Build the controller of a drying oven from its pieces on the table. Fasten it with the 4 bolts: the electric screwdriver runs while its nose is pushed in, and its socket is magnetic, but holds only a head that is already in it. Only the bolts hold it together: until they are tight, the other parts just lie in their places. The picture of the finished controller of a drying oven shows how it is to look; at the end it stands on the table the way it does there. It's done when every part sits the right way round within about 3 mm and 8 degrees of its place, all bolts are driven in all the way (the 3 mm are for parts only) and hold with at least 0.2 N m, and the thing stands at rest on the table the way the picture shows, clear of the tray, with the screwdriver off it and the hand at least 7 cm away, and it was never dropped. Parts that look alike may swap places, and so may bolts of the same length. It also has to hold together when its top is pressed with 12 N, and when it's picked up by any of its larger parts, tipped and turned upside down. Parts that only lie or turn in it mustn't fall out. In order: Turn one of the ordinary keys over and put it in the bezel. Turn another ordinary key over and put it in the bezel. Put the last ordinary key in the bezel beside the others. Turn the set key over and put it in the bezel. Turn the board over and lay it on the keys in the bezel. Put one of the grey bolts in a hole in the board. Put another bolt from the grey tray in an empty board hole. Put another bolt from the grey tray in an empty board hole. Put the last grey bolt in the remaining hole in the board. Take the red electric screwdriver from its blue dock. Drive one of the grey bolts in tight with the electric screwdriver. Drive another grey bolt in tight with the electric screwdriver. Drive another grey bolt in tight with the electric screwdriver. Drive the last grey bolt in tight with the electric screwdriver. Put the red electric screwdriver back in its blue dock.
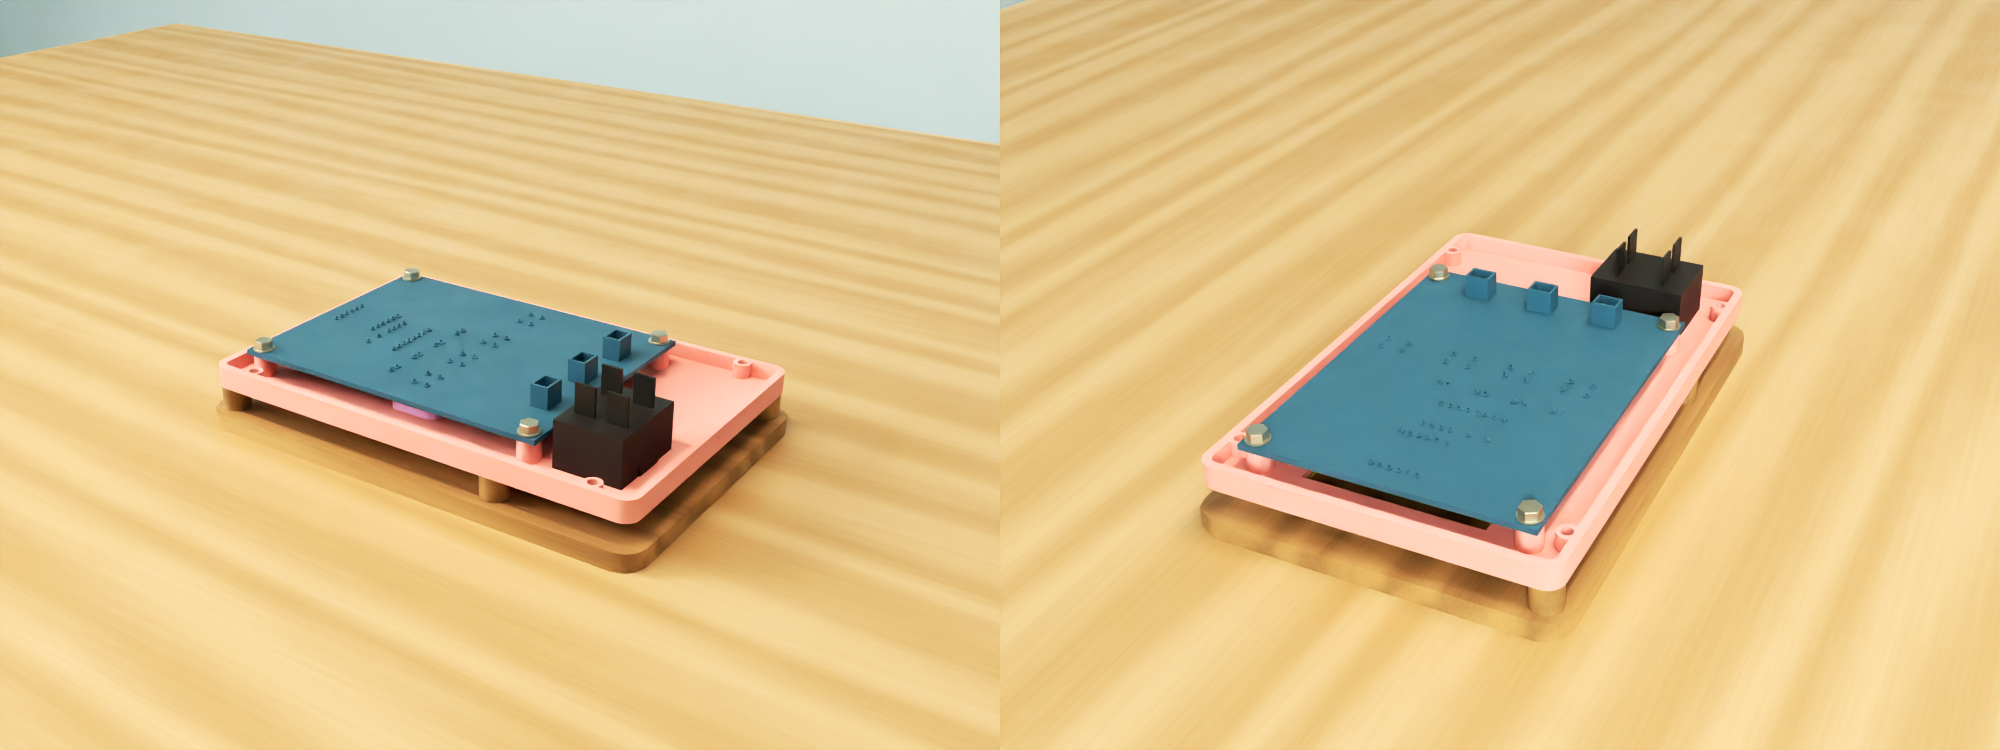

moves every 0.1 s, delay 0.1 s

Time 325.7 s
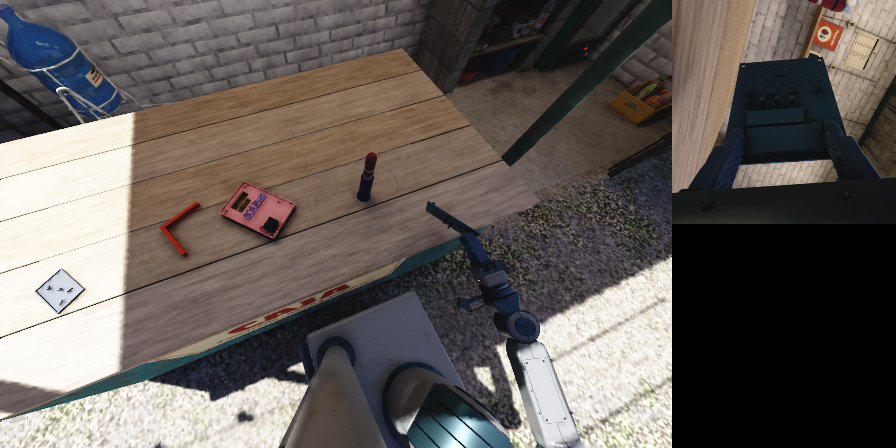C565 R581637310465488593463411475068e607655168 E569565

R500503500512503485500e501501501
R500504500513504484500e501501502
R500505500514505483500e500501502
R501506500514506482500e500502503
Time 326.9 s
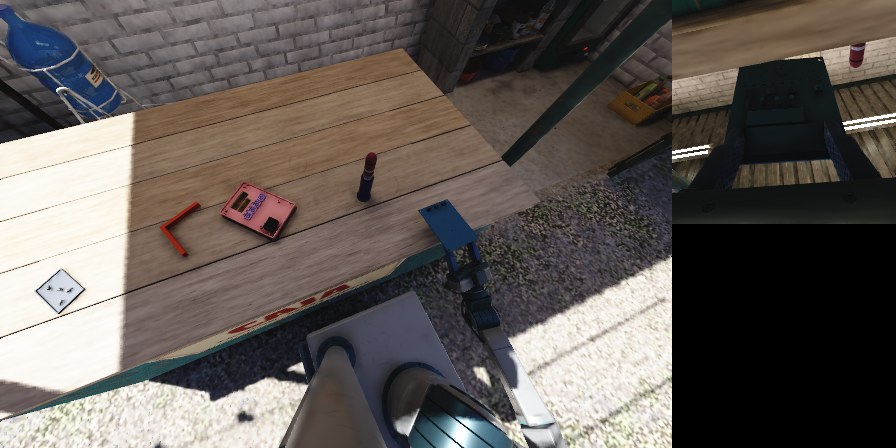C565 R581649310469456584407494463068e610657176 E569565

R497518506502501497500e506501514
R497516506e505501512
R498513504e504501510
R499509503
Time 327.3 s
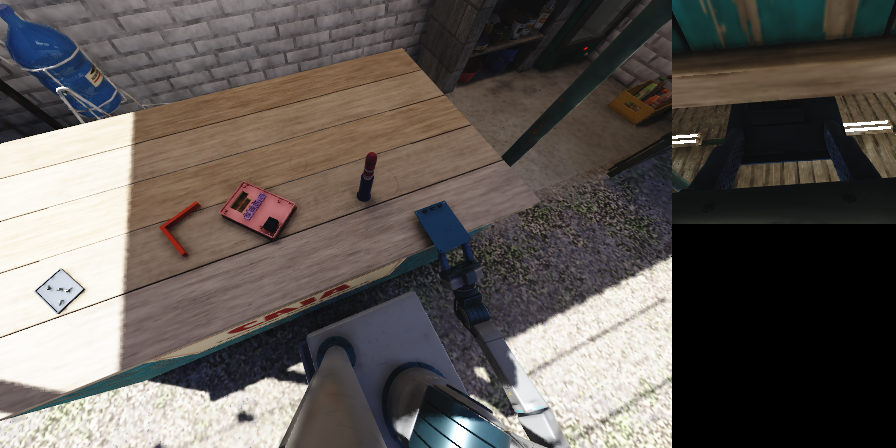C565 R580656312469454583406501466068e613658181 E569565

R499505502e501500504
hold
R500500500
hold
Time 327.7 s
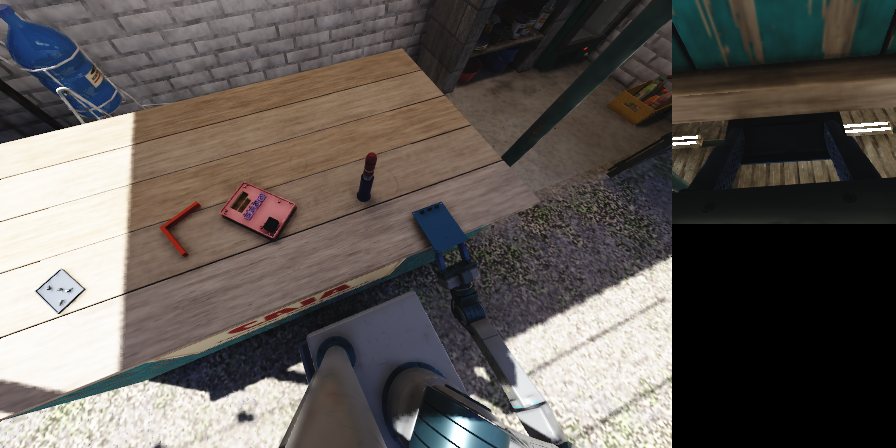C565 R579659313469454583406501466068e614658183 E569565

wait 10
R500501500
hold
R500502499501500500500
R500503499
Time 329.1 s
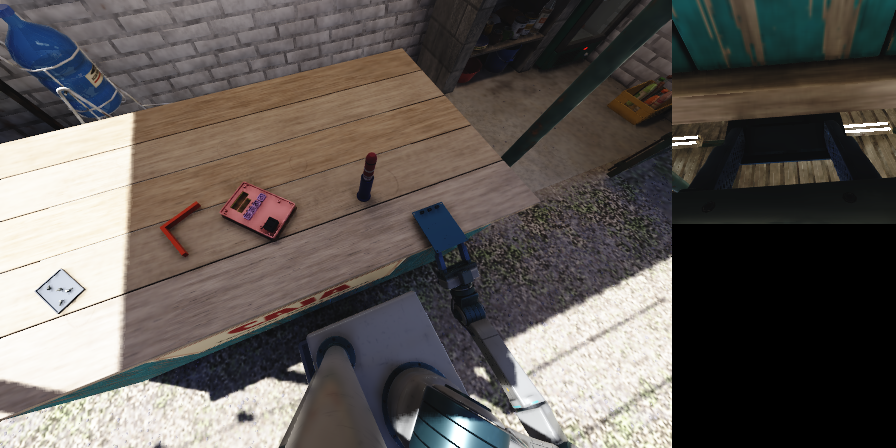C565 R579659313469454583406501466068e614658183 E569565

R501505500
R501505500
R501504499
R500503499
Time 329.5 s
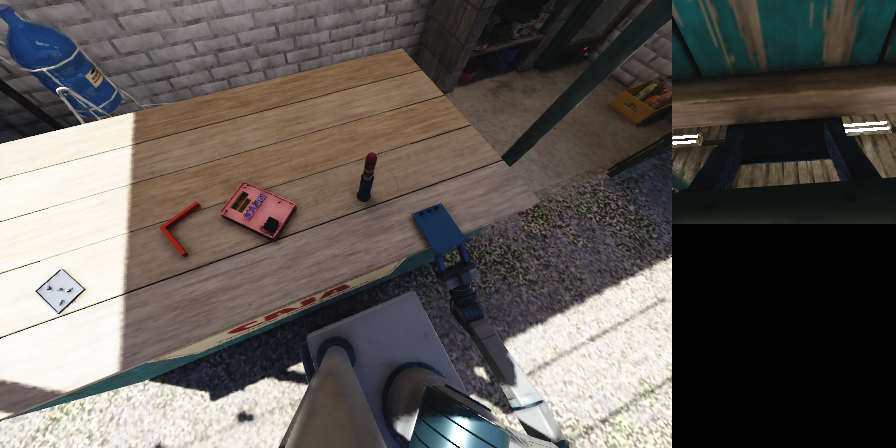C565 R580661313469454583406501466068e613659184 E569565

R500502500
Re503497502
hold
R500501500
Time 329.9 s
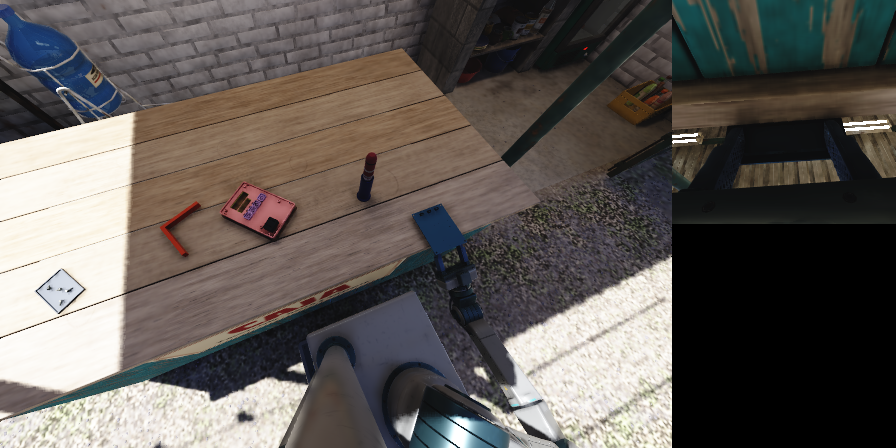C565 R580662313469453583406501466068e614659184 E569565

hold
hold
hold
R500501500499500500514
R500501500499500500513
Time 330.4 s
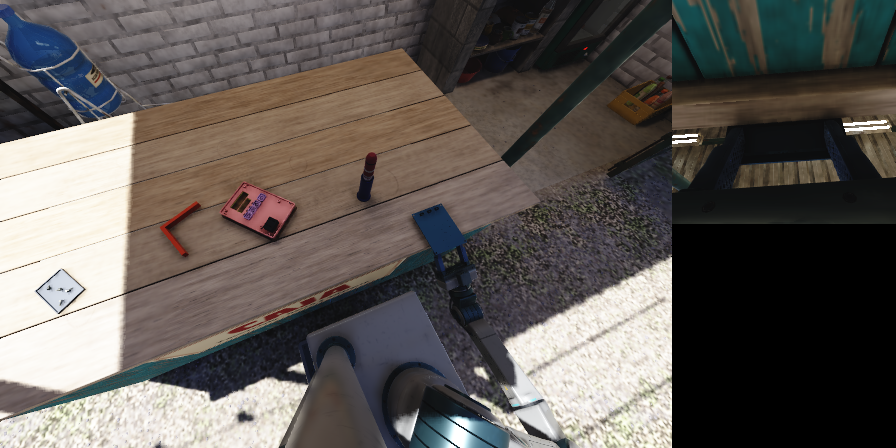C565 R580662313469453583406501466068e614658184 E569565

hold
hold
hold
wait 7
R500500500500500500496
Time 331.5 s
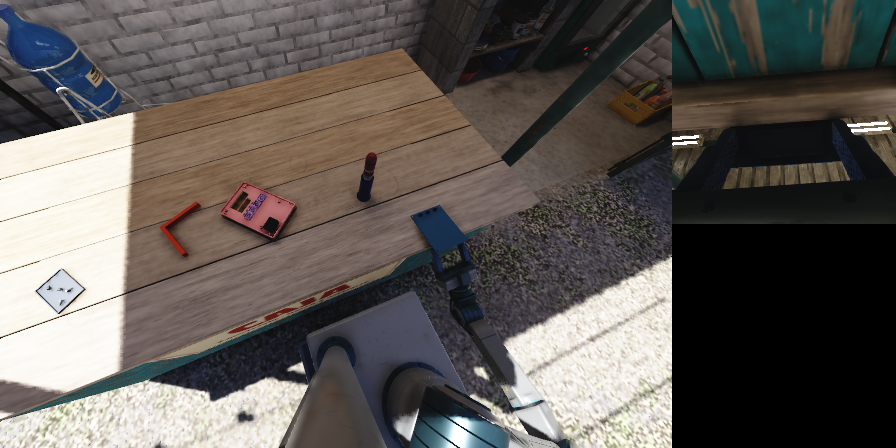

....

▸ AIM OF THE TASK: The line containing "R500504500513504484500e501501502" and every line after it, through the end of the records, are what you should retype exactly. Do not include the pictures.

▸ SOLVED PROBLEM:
R500504500513504484500e501501502
R500505500514505483500e500501502
R501506500514506482500e500502503
Time 326.9 s
C565 R581649310469456584407494463068e610657176 E569565

R497518506502501497500e506501514
R497516506e505501512
R498513504e504501510
R499509503
Time 327.3 s
C565 R580656312469454583406501466068e613658181 E569565

R499505502e501500504
hold
R500500500
hold
Time 327.7 s
C565 R579659313469454583406501466068e614658183 E569565

wait 10
R500501500
hold
R500502499501500500500
R500503499
Time 329.1 s
C565 R579659313469454583406501466068e614658183 E569565

R501505500
R501505500
R501504499
R500503499
Time 329.5 s
C565 R580661313469454583406501466068e613659184 E569565

R500502500
Re503497502
hold
R500501500
Time 329.9 s
C565 R580662313469453583406501466068e614659184 E569565

hold
hold
hold
R500501500499500500514
R500501500499500500513
Time 330.4 s
C565 R580662313469453583406501466068e614658184 E569565

hold
hold
hold
wait 7
R500500500500500500496
Time 331.5 s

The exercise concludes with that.